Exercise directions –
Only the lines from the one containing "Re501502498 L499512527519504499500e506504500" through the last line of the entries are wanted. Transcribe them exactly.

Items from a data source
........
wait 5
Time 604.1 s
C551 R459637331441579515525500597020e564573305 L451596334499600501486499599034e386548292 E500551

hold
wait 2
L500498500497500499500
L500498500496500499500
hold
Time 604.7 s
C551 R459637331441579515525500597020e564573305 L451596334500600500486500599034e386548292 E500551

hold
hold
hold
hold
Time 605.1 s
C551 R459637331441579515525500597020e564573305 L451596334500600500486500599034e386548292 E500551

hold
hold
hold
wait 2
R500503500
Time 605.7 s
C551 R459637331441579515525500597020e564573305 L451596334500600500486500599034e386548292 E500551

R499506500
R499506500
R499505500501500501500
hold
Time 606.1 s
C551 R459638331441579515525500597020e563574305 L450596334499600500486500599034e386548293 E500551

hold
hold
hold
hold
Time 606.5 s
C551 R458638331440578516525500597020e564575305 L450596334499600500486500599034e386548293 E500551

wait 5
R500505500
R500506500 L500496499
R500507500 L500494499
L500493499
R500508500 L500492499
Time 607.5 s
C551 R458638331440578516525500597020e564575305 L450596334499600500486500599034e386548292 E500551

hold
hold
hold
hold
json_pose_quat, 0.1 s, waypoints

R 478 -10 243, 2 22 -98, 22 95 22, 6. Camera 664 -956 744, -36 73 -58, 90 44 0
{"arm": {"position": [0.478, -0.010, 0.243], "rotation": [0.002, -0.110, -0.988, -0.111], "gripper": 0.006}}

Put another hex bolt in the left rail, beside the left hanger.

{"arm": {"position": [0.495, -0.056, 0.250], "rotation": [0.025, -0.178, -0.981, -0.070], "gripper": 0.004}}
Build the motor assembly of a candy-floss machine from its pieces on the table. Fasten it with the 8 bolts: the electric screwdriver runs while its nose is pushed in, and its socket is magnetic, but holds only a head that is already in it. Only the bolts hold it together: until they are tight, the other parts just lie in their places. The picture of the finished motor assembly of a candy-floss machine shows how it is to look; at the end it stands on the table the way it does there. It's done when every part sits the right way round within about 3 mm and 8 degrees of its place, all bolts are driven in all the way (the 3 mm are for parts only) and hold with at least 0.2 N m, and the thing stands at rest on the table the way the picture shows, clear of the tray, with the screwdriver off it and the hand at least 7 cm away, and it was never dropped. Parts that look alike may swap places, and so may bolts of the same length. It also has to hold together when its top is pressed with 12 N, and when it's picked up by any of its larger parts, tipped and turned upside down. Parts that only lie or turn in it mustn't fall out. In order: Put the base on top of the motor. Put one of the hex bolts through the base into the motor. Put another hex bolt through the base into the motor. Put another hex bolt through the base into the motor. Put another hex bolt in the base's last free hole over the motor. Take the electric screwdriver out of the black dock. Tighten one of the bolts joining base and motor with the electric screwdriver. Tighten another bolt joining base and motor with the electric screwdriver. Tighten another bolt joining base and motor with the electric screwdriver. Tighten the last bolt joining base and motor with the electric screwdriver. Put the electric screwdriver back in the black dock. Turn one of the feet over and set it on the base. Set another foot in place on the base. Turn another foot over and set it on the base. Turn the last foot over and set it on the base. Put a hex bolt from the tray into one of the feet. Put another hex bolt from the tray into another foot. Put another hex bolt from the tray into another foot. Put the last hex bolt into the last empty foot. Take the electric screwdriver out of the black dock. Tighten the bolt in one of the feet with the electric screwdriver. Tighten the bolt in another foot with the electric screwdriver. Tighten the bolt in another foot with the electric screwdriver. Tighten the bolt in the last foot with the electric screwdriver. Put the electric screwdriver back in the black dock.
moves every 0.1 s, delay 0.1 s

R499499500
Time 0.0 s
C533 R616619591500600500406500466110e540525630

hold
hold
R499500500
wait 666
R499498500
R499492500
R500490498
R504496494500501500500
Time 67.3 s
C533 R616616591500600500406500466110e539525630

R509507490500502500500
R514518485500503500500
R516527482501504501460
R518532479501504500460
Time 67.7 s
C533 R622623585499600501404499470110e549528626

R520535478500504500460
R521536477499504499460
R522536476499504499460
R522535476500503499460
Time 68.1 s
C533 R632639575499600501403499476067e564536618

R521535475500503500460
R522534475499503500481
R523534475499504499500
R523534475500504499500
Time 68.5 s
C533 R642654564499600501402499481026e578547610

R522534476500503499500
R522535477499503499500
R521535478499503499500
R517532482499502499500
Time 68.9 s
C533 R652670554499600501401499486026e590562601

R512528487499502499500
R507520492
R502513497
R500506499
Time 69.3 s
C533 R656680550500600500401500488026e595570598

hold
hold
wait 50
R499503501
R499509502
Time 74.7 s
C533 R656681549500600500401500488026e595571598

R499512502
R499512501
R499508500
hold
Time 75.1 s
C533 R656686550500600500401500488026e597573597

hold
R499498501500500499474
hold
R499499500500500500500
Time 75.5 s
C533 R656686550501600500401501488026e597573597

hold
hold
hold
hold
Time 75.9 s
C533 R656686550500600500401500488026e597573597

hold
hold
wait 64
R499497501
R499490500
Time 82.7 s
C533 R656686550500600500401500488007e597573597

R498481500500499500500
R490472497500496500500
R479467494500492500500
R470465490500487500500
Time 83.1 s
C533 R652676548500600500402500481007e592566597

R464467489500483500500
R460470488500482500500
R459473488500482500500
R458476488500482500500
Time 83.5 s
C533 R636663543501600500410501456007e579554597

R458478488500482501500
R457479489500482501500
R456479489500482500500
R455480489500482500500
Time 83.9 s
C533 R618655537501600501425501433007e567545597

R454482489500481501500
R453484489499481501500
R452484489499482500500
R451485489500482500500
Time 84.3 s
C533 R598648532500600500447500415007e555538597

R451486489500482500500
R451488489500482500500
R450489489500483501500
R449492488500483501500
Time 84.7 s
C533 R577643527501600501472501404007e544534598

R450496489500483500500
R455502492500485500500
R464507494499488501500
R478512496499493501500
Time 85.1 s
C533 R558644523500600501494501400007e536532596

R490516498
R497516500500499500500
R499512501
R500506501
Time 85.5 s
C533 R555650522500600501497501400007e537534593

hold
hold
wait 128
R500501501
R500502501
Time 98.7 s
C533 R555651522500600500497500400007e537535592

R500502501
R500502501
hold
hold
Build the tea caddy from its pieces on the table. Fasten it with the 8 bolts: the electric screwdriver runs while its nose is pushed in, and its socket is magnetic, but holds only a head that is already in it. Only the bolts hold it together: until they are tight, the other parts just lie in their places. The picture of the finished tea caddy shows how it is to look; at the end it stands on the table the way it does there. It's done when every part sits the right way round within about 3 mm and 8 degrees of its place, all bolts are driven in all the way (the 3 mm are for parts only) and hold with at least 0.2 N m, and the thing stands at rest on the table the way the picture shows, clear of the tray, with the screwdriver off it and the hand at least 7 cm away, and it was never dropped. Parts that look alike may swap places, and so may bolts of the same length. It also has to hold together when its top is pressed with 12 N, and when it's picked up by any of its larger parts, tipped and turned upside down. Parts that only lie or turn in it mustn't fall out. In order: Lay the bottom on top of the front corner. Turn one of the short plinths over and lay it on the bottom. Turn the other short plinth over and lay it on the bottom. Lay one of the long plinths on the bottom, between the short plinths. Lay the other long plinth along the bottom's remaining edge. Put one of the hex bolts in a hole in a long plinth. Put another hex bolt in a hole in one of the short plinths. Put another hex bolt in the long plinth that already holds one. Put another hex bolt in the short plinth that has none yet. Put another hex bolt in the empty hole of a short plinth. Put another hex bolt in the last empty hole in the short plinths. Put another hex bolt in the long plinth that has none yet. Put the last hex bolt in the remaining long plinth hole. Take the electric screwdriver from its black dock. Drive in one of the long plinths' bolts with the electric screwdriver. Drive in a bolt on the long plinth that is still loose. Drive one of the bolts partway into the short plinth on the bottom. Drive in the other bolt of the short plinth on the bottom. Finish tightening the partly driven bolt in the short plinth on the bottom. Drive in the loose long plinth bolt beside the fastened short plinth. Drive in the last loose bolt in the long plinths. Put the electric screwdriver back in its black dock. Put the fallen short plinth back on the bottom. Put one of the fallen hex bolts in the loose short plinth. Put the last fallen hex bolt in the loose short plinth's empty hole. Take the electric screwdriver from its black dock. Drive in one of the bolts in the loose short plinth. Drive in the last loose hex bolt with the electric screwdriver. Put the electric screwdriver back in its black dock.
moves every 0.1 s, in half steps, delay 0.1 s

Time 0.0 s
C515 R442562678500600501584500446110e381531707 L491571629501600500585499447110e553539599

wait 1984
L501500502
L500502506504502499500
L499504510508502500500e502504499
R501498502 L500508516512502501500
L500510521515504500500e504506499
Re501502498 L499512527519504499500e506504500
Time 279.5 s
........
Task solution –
Re501502498 L499512527519504499500e506504500
Time 279.5 s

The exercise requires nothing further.